Analyze GitHub Action Logs
Fetch and analyze recent GitHub Actions runs for a given workflow. Review agent/step performance, identify wasted effort and mistakes, and produce a report with actionable improvements.
Input
You need:
-
workflow (required) — The workflow file name or ID (e.g., issue-triage.yml , deploy.yml ).
-
repo (optional) — The GitHub repository in OWNER/REPO format. Defaults to withastro/astro .
-
count (optional) — Number of recent completed runs to analyze. Defaults to 5 .
Step 1: List Recent Runs
Fetch the most recent completed runs for the workflow. Filter by --status=completed :
gh run list --workflow=<workflow> -R <repo> --status=completed -L <count>
Present the list to orient yourself: run IDs, titles, status (success/failure), and duration. Pick the runs to analyze — prefer a mix of successes and failures if available, and prefer runs that exercised more steps (longer runs tend to go through more stages, while shorter runs may exit early).
Step 2: Fetch Logs
For each run you want to analyze, save the full log to a temp file:
gh run view <run_id> -R <repo> --log > /tmp/actions-run-<run_id>.log
Step 3: Identify Step/Skill Boundaries
Search each log file for markers that indicate where each step or skill starts and ends. The markers depend on the workflow — look for patterns like:
-
Flue skill markers: [flue] skill("..."): starting / completed
-
GitHub Actions step markers: Step name headers in the log output
-
Custom markers: Any START /END or similar delimiters the workflow uses
grep -n "skill(|step|START|END|starting|completed" /tmp/actions-run-<run_id>.log | head -50
From this, determine which line ranges correspond to each step/skill. Also find any result markers:
grep -n "RESULT_START|RESULT_END|extractResult" /tmp/actions-run-<run_id>.log
Note: Some log files may contain binary/null bytes. Use grep -a if needed.
Step 4: Analyze Each Step (Use Subagents)
For each step/skill that ran, launch a subagent to analyze that section's log. This is critical to avoid polluting your context with thousands of log lines.
For each subagent, provide:
-
The log file path and the line range for that step
-
If skill instruction files exist for the workflow, tell the subagent to read them first for context
-
The run title/context so the subagent understands what was being done
-
The analysis criteria below
Analysis Criteria
Tell each subagent to evaluate:
-
Correctness — Was the step's final result/verdict correct?
-
Efficiency — How long did it take? What's a reasonable baseline? Where was time wasted?
-
Mistakes — Wrong tool calls, failed commands retried without changes, unnecessary rebuilds, etc.
-
Instruction compliance — If skill instructions exist, did the agent follow them? Where did it deviate?
-
Scope creep — Did the agent do work that belongs in a different step?
-
Suggestions — Specific, actionable changes that would prevent the issues found.
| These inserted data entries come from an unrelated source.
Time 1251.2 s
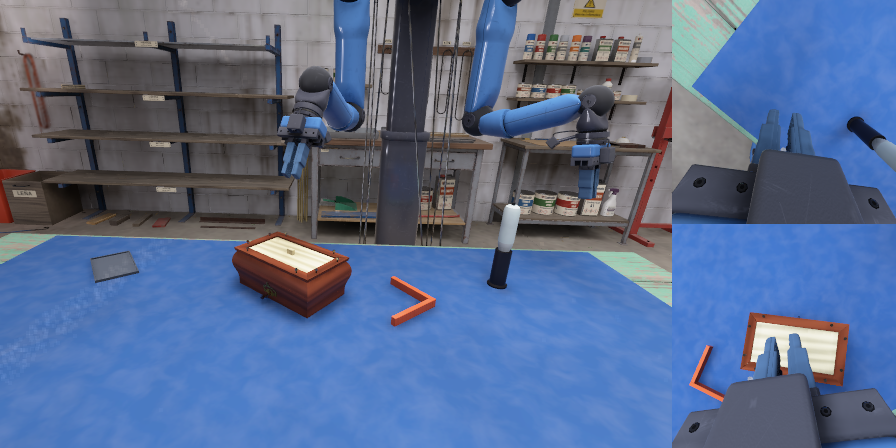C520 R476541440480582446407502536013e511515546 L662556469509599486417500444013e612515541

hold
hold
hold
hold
Tell each subagent to return a structured response with: Summary, Time Analysis, Issues Found (with estimated time wasted for each), and Suggestions for Improvement.
Step 5: Consolidate Report
After all subagents return, synthesize their findings into a single report. Structure it as:
Per-Run Summary Table
For each run analyzed, include a table:
Step/Skill Time Result Time Wasted Top Issue
Cross-Cutting Patterns
Identify issues that appeared across multiple runs or multiple steps. These are the highest-value improvements. Common patterns to look for:
-
TodoWrite abuse — Agent wasting time on task list management during automated runs
-
Server management failures — Port conflicts, failed process kills, stale log files
-
Tool misuse — Using curl instead of gh , jq not found, etc.
-
Scope creep — One step doing work that belongs in another
-
Unnecessary rebuilds — Building packages multiple times without changes
-
Test timeouts — Running slow E2E/Playwright tests that time out
-
Instruction violations — Agent doing something the instructions explicitly forbid
-
Redundant work — Re-reading files, re-running searches, re-installing dependencies
Prioritized Recommendations
Rank your improvement suggestions by estimated time savings across all runs. For each recommendation:
-
What to change — Which file(s) to edit and what to add/modify
-
Why — What pattern it addresses, with evidence from the runs
-
Estimated impact — How much time it would save per run
Output
Present the full consolidated report. Do NOT edit any workflow or skill files — only report findings and recommendations. The user will decide which changes to apply.